There's also some select scene audio commentary by Chucky himself. Brad Dourif lends his creepy voice once again to the doll as he provides a commentary on a select grouping of scenes from the film. In character he talks about the kills and how they bring back so many memories. It's a nice novelty extra but gets a bit tedious after a while.

"Evil Comes in Small Packages" is a 3-part documentary which can be viewed in parts or with a 'play all' option and feature:

- "The Birth of Chucky" runs for 7 minutes 20 seconds and examines the development and creation of the film. The clip looks at how the film is a commentary on the dark aspects of children's marketing. Screenwriter Don Mancini talks about writing the script, producer David Kirschner comments on discovering the script among other things including getting financing for the film. Interestingly enough the film was originally presented to Disney as producer Kirschner's first project to work on (obviously that didn't happen with Disney). The clip also looks at the evolution of the script and rewrites, the changes made from the original script and final version among other things.
- "Creating the Horror" runs for 12 minutes 10 seconds, the cast talk about what initially attracted them to the film, on casting the role of Karen and explores her back story and finding a little boy that can go through the various horrific moments of the film. The clip takes a look at establishing the dynamic between Alex Vincent and Catherine Hicks as they share their memories of the principle photography and on how the cast prepared for the film as we get a look at some vintage behind-the-scenes footage from the set as well as a look at the creation of the Chucky puppet.
- "Unleashed" runs for 5 minutes 20 seconds, takes a closer look at the editing process and the release of the film and how Don Mancini and David Kirschner would go to public screenings. The rest of the cast comment on the theatrical run of the film, the media reaction about the film, the fans that come out to horror conventions and impact the film had on its viewers.

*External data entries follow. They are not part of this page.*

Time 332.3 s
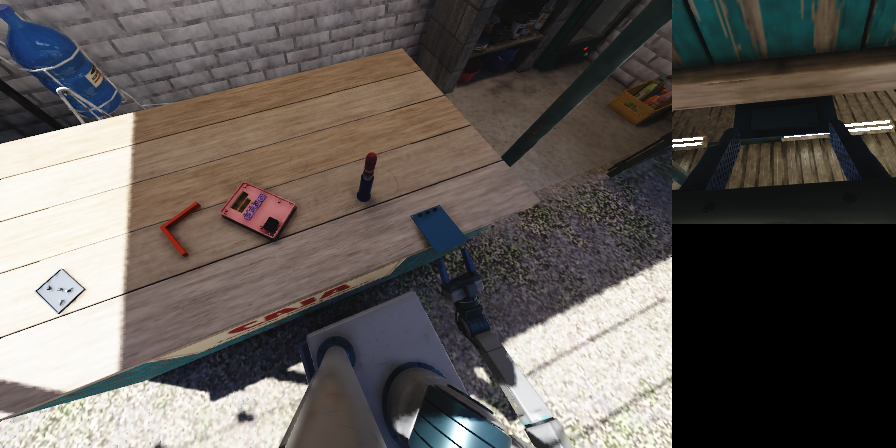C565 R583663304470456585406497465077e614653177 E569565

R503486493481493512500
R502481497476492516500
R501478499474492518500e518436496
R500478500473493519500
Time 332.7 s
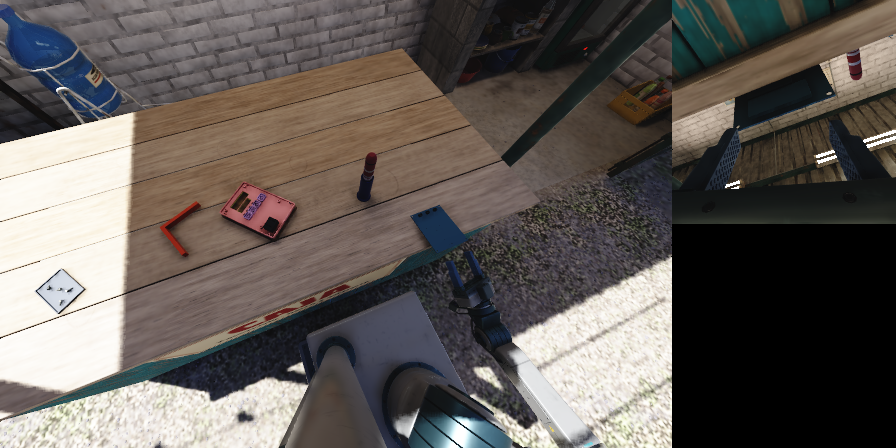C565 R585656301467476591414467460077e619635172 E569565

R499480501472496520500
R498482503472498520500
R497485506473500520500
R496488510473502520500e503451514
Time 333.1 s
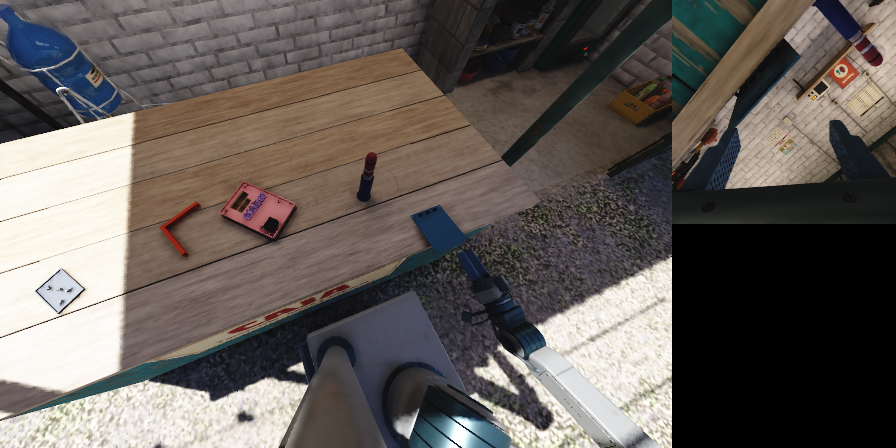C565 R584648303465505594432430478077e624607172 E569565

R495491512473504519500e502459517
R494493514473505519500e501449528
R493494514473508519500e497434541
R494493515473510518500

"Chucky: Building a Nightmare" is a featurette which runs for 10 minutes 5 seconds. This takes a much closer look at the work of Kevin Yagher and his involvement in the Chucky films. The clip covers the development of the animatronic dolls that were created for the film, the design of the doll and the challenges that it posed the designers and effects crew.

Next up is "A Monster Convention" featurette which runs for 5 minutes 26 seconds, explores the fan conventions, where fans get to meet the principle cast in a Q&A.

"Introducing Chucky: The Making of Child's Play" is a vintage featurette which runs for 6 minutes 23 seconds and is your typical EPK clip that covers the basics of the production.

The film's original theatrical trailer is also included and runs for 2 minutes 8 seconds.

There's also a photo gallery which features 75 images.

Finally a bonus trailer is included for:

- "Fox Digital Copy" spot which runs for 1 minute 3 seconds.


This DVD edition includes all the same extras as on the Blu-ray disc and also adds a couple of bonus trailers for:

- "Mr. Brooks" which runs for 2 minutes 23 seconds.
- "Pathology" which runs for 2 minutes 13 seconds.